Michelow observed what appeared to be a consistently higher LSD (acid) use amongst men at the festival. An inexplicable occurrence at least one night of the festival each year came to be known among volunteers as the "naked guys on acid" night due to an apparently disproportionate number of males who were high on LSD, and who had lost most of their clothes. This observation led him to consider what might occur in the social and physical environments of males and females to influence their patterns of drug use differently. In a pilot survey of polysubstance use (the use of three or more psychoactive substances) he conducted at the festival in 2007, Warren found significant gender differences in use of ecstasy and cannabis, and with regard to LSD use, females reported slightly higher use than males. In 2009 he will be fielding a much larger survey at this festival with the aim of investigating these gender differences more thoroughly.
More recently, Michelow worked for the Centre for Addictions Research of BC and was a co-investigator on a team that piloted an integrated research platform for monitoring the alcohol and other drug use of women and men. He designed survey items for the components that monitored substance use among high-risk groups and was instrumental in encouraging the team to go beyond offering the standard binary male and female gender "check boxes" in the survey.
Unfortunately, sample size proved to be a challenge in this project because the small number of transgendered participants in the analysis, meant their numbers were too low overall to be included in the standard statistical analysis. "It is difficult for effects with small counts to become statistically significant, and when their small numbers get excluded from typical analyses, they are effectively silenced yet again," said Michelow.
There are ways to address small sample sizes, however. A workshop at the IGH Summer Institute introduced Michelow to the idea of using matched sampling in analyzing the monitoring data to allow the inclusion of transgendered people in a gender-based analysis. This technique provides the researcher with a reasonable sample size by matching a transgendered or intersexed study participant with corresponding male and female study participants who have similar values for control variables such as income or education level.
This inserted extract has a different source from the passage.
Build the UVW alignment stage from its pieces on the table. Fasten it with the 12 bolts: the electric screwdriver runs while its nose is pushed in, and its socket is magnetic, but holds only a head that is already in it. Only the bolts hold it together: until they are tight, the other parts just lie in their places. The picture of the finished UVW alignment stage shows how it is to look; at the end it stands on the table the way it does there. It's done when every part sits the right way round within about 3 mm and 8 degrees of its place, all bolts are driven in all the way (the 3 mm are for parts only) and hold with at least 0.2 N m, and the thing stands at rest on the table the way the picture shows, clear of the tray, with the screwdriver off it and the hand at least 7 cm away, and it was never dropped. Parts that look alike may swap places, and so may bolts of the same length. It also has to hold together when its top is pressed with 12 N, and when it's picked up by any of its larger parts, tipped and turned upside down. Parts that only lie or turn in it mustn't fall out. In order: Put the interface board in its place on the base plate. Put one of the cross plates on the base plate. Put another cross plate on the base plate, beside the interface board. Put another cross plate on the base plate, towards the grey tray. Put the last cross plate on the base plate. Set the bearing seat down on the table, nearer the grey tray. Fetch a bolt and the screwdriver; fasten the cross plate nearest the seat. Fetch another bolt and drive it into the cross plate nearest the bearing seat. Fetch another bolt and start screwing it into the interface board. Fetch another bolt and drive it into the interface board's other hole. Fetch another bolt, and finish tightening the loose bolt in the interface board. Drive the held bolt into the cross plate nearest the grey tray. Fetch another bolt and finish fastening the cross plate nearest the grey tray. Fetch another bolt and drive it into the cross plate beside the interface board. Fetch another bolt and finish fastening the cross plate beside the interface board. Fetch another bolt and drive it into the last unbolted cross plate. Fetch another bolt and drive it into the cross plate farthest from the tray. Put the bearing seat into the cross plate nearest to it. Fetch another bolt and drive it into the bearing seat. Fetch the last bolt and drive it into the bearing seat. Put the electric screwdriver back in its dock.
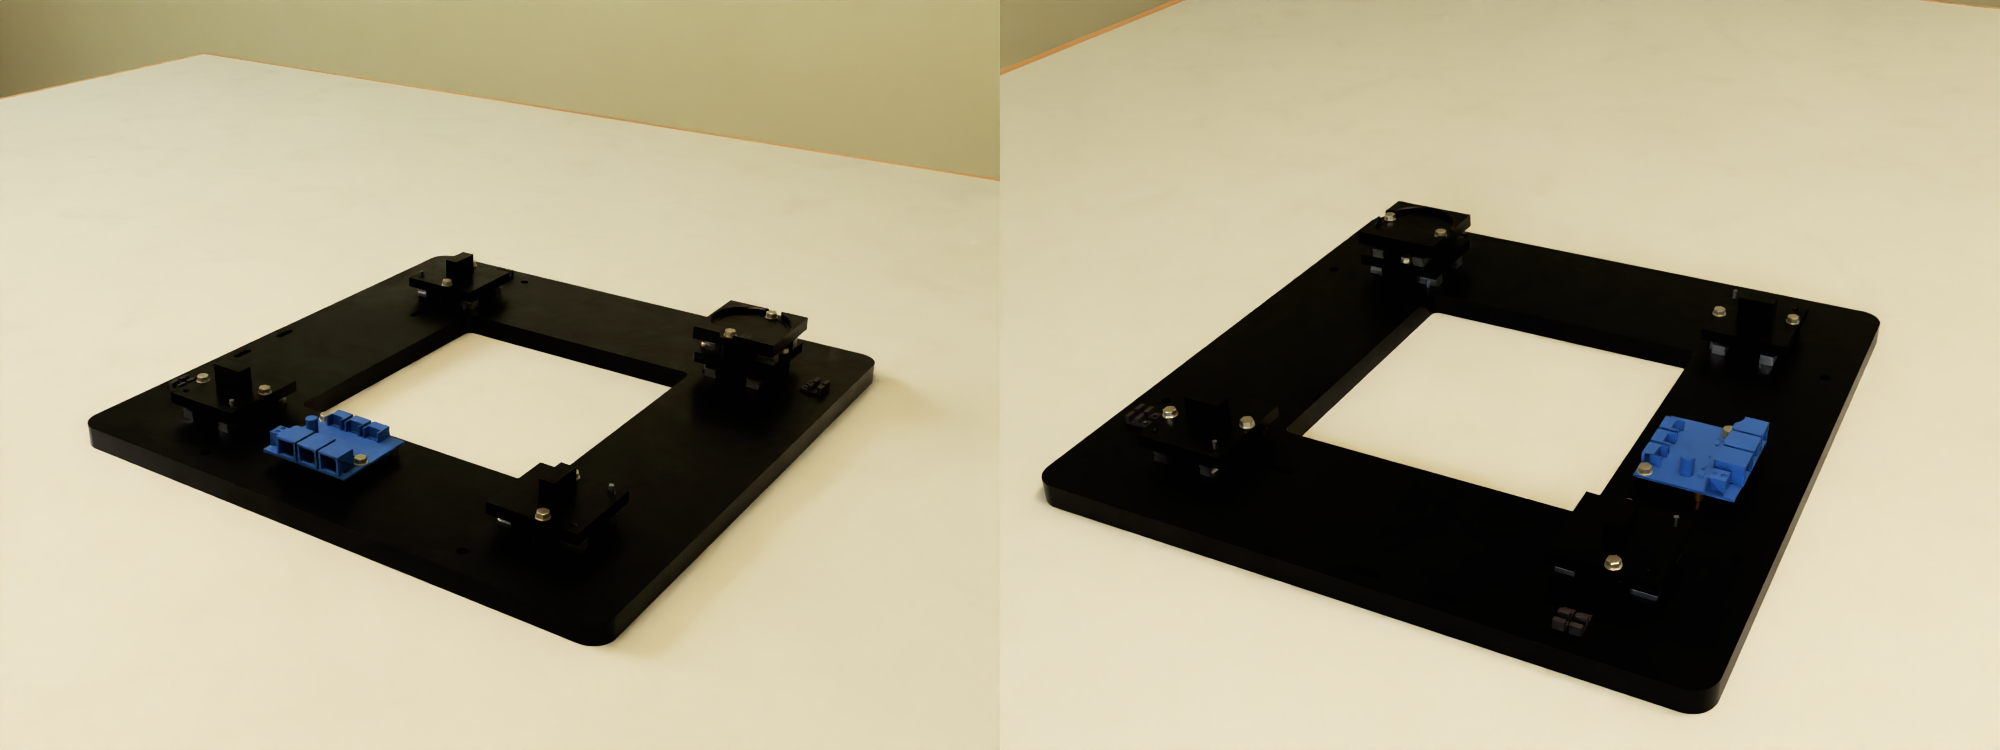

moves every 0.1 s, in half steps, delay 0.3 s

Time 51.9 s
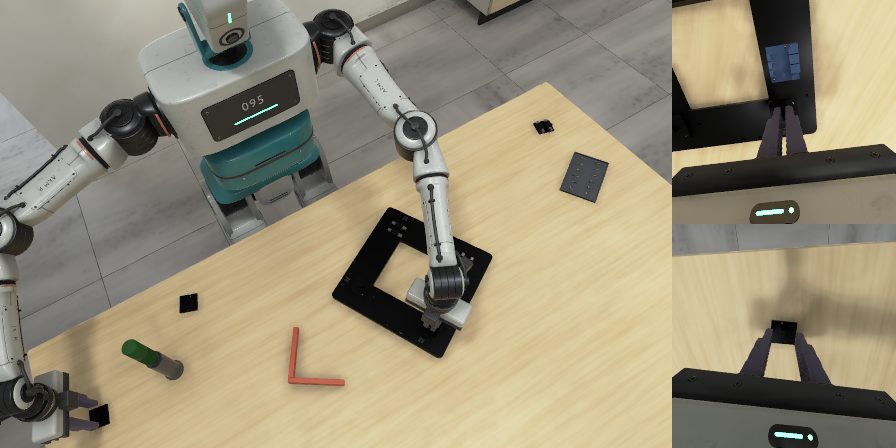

Using gender, sex and health research methods will help Michelow continue in his quest to explore the influences of sex and gender in polysubstance use.
Warren Michelow is a PhD student in the School of Population and Public Health at the University of British Columbia. He holds a CIHR Frederick Banting and Charles Best Canada Graduate Scholarship Doctoral Award.
About the Institute of Gender and Health (IGH)
IGH is one of the 13 institutes that make up the Canadian Institutes of Health Research (CIHR), the government agency responsible for funding health research in Canada. IGH is the only organization in the world with the mandate to fund research on gender, sex, and health.
IGH supports research excellence regarding the influence of gender and sex on the health of women and men throughout life and the application of these research findings to identifying and addressing pressing health challenges.